TL;DR: The ever increasing complexity of web apps and JavaScript's single threaded nature is only making web apps harder to scale. Chrome DevTools is our bread and butter for maintaining and improving the performance of web apps as they scale, but local profiling often isn't representative of code execution slowing end user experiences. Companies facing these challenges, including Facebook, Microsoft, Slack, Dropbox, and Notion, have started profiling production to find and fix performance issues faster and more effectively. This blog post outlines their general approaches for profiling production.
Scaling JavaScript is Hard
The overarching reason why web apps are hard to scale is the single threaded nature of JavaScript. All work in the browser must finish under 16ms for a page experience to run at 60fps, meaning your web app’s code execution competes with garbage collection and the browser rendering pipeline (Render/Layout, Paint, and Composite), which must all complete within 16ms. Exceeding this deadline will cause the user to perceive visual latency, as the browser will drop frames if it isn’t met.
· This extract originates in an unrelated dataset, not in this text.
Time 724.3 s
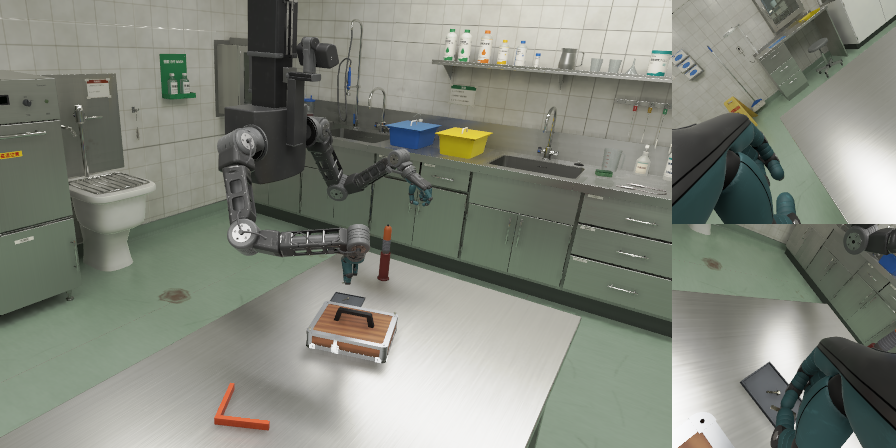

Web apps at scale (VSCode, Slack, Notion, Discord, Spotify, etc) span millions of lines of JavaScript code, only making scaling them even more difficult. These companies have dedicated performance teams but still face challenges with maintaining and improving performance. Furthermore, single threaded performance is plateauing.
Maintaining the performance of web apps as they scale is only getting harder and users are noticing.
Web devs have only one tool at their disposal to fix these performance issues: Chrome DevTools, but it has a few shortcomings when it comes to fixing end user performance issues.
Where Chrome DevTools Falls Short
While Chrome DevTools is a performance engineer’s bread and butter, it has a few shortcomings:
- Reproducing end user performance issues is difficult. Variance in end user hardware, application state, and user flows cause Chrome DevTools to stray from what's truly slow for end users. Accurately reproducing performance issues requires the end user to cut tickets outlining how to reproduce the issue and the developer to reproduce the exact state, user flows, and hardware described in the ticket. But relying on user reporting of performance issues is brittle, since most slow user experiences go unreported.
- Regressions are difficult to attribute. Every new release of your app risks regressing performance. At scale, pull requests for new releases of your app might often merge over 100 commits from changes across multiple teams, making regression attribution difficult. We've seen teams guess which code to revert changes to try to fix a regression without having any effect. If reverting changes didn’t work, these teams would continue reverting changes until the metric returned to normal or baseline their metrics to the regressed value.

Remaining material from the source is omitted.